Tagging, social bookmarking, folksonomies, reference management, LibraryThing and the Library

Tomorrow the 32nd ELAG symposium starts. The ELAG symposiums are special in the way that workshop around pre-selected subject form the mainstay of the conference. So they told me. The workshops not the ordinary workshop, where you passively attend to learn something. The idea behind these workshops is that the participants brainstorm over a subject, perhaps that the workshop leader knows some more of the background of the subject, but the workshop itself is a true group exercise.

I was asked to moderate the workshop of social-tagging. Until now the distribution of articpants over the workshop is a bit uneven, so I need to sell my workshop on “social tagging” tomorrow in a sales pitch to the attendents of the symposium. So what will I tell them?

The title of the workshop Social tagging is a combination of two terms, tagging and social bookmarking. At first sight they don’t seem to be the most spectacular subjects to ponder over in the ELAG workshops. But when the constituency of your library is adding tags to all kind of video’s, photographs and websites, wouldn’t you at least not give them the possibility to tag you library resources as well? Is it already possible in your library OPAC? Well, what about the bibliographic databases that your library licences, why can’t users tag those items yet? If they are tagging ‘your’ resources already the obvious questions to ask are, which items are they tagging and what tags are they using. What can we learn from our users.

Can we use those tags from to improve the recall and ranking from our library systems? How should these folksonomies be combined, enhanced, complemented with our formal taxonomies?

If your users can tag any item on your library system, where should the tags and tagged items be collected. Should it be a homegrown system like they have developed at Pennsylvania University Library (Penntags), Harvard Law Library (H2O) or recently at Michigan (MTagger), should we advise to use the tools developed by the big scientific publishers such as 2Collab from Elsevier, Connotea from Nature or Scholar from Blackboard? Or should our academics and their precious labour on tagging be shared on common bookmarking sites such as del.icio.us, furl and the like.

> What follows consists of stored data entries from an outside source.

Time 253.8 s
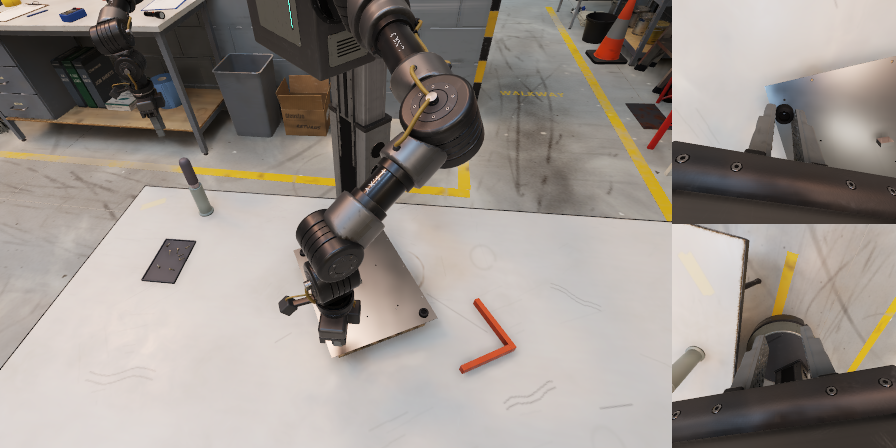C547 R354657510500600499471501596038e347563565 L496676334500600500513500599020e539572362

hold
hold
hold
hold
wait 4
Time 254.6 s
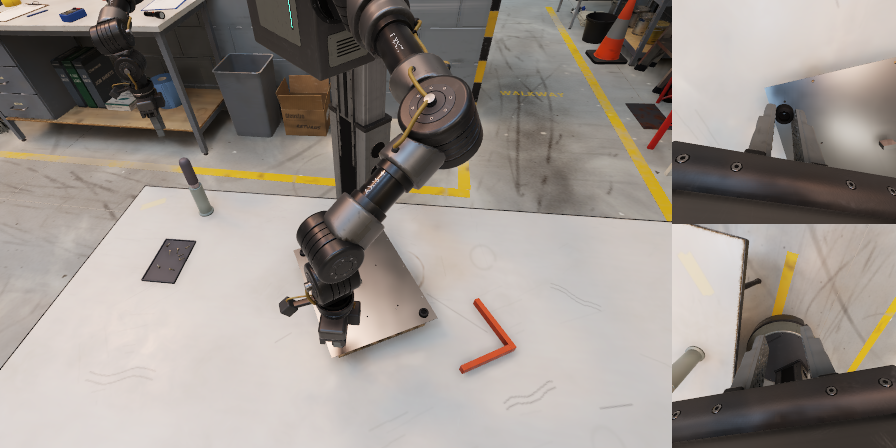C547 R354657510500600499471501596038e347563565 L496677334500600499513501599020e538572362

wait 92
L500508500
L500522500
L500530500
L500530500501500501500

Is CiteUlike perhaps the best solution after all?

When it comes to saving library items we supported already reference management programmes such as EndNote and Refworks. What is the relations between social bookmarking sites and the very popular reference management programmes. RefWorks is much better than EndNote at handeling websites, but they haven’t been developed as social bookmarking sites yet. On the other hand, Connotea and 2Collab are social bookmarking sites that have some, reference management capacity but they don’t stand up in the competition to EndNote en Refworks in this respect.

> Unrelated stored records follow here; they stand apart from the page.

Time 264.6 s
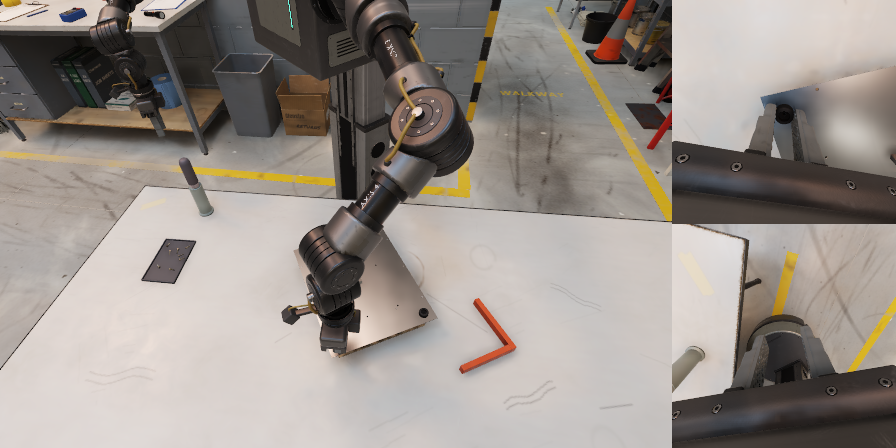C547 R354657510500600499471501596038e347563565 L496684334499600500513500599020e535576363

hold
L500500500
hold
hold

LibraryThing is perhaps an odd case in this workshop, but has some very intriguing features. Some libraries are already using the tags and recommendations from LibraryThing in their catalog. Interesting, I am not aware of an example where items tagged in a library catalog and those tags being used to enrich LibraryThing. Perhaps it exists already. I don’t know yet. LT is to some extend a special case of a reference management software. It is only used for books. An awfull lot of books. It is therefore quite easy to add your own books to LibraryThing. At our university we are all the time confronted with organically grown collections of books that are not part of the library collection. Consider the idea that those collections of books were entered in LibraryThing, that we could use the collected LibraryThings from our constituency to see if a book we don’t have in our collection is somewhere on campus, rather than rushing to the order book button. LibrarThing from our trusted users as a natural extension of our catalog and library collection?

Those are the five lines along which I hope to ponder the theme of this workshop with a group of smart library people over the next three days. Lorcan Dempsey wrote recently on this subject as a new bibliographic tissue.

This new bibliographic tissue is really hot ladies and gentleman, please come and exchange your ideas with me in this workshop.